B2B Dangers of Snapchat

If you are unfamiliar with Snapchat, it is a mobile application that allows users to share images, video, text, or audio files for a limited time duration after opening, generally between one and ten second. After the time limit expires, the files are supposedly purged from the Snapchat cloud server.

From a business perspective, privacy and security are paramount. As such, this leads to hesitation in using any cloud computing due to sensitive data existing beyond the company firewall. The sensitive information found in most B2B transactions, such as product launch details, changes in pricing, banking statement details, or identify personal information, is at risk for deliberate hacking security breaches (as occurred recently with BitCoin exchanges or Adobe) or unintentional leakage through misdirected traffic (as happened with the IRS and reported tax frauds).
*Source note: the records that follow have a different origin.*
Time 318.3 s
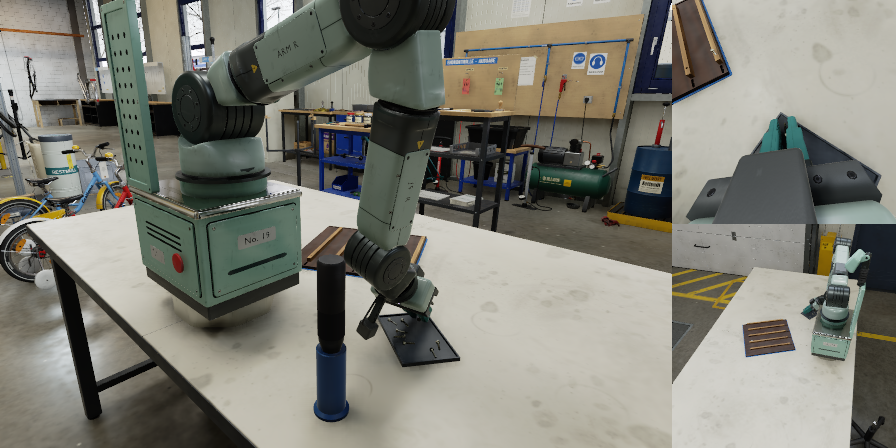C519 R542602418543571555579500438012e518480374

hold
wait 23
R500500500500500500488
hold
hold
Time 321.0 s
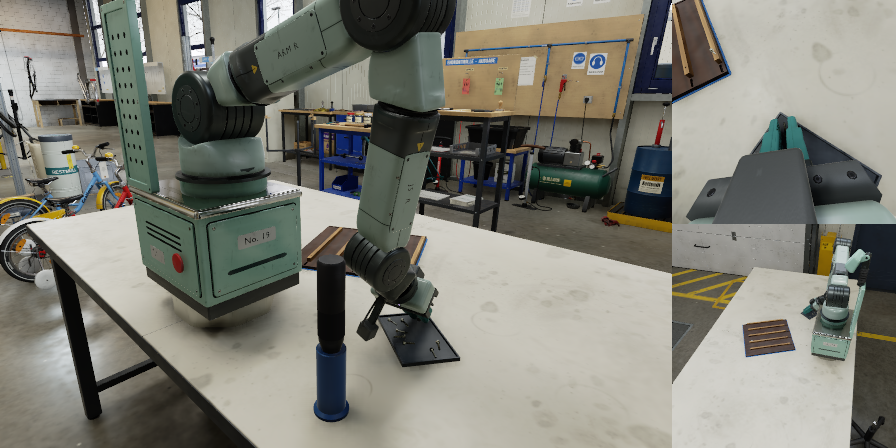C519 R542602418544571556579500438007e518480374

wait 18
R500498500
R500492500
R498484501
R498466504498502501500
In addition, Snapchat’s substandard encrypted data transmission opens the possibility for data mining, either by Snapchat directly or by a third-party intercepting their outbound packets. This could easily lead to devastating results with competitors able to understand input costs and overheads, profitability margins, and any proprietary efficiencies.

Beyond the server level security, the issue of end-user confidentiality arises, and cannot be easily controlled. In the first instance, there are the two options of taking a screenshot of the limited time message or taking a picture of the display with a second device. Both of these actions lead to a second, uncontrolled copy of the original message, which is problematic from a B2B perspective.
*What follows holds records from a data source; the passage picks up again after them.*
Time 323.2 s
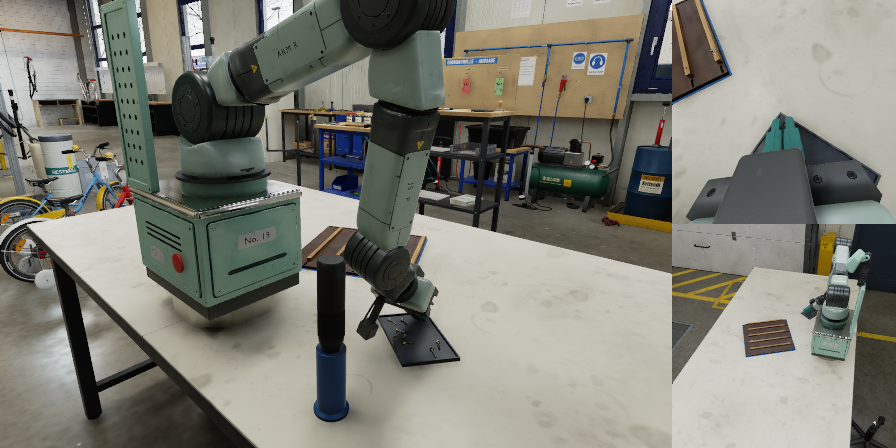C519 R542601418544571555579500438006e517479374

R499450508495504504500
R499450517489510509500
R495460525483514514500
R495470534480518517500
In addition, expired Snapchat photos aren’t deleted from the end-user’s device nor are they guaranteed to be deleted from the Snapchat server. Within a folder named “received_image_snaps” both as yet unviewed as well as expired images can be found and duplicated. Snapchat’s security relies on lazy/unknowledgable users from finding this directory, which in not the best method of dealing with sensitive information.

This leaves two slim methods of B2B use of Snapchat. In the first case with a trusted end user, encrypt the message prior to sending through Snapchat, and send the encryption key directly to the end user. This will act as a second layer of protection beyond that offered by Snapchat. It also protects your data in case it is not actually deleted from the cloud server once viewed. The second case is transmission of non-sensitive information, which can be undertaken without concern about enduring copies of the message.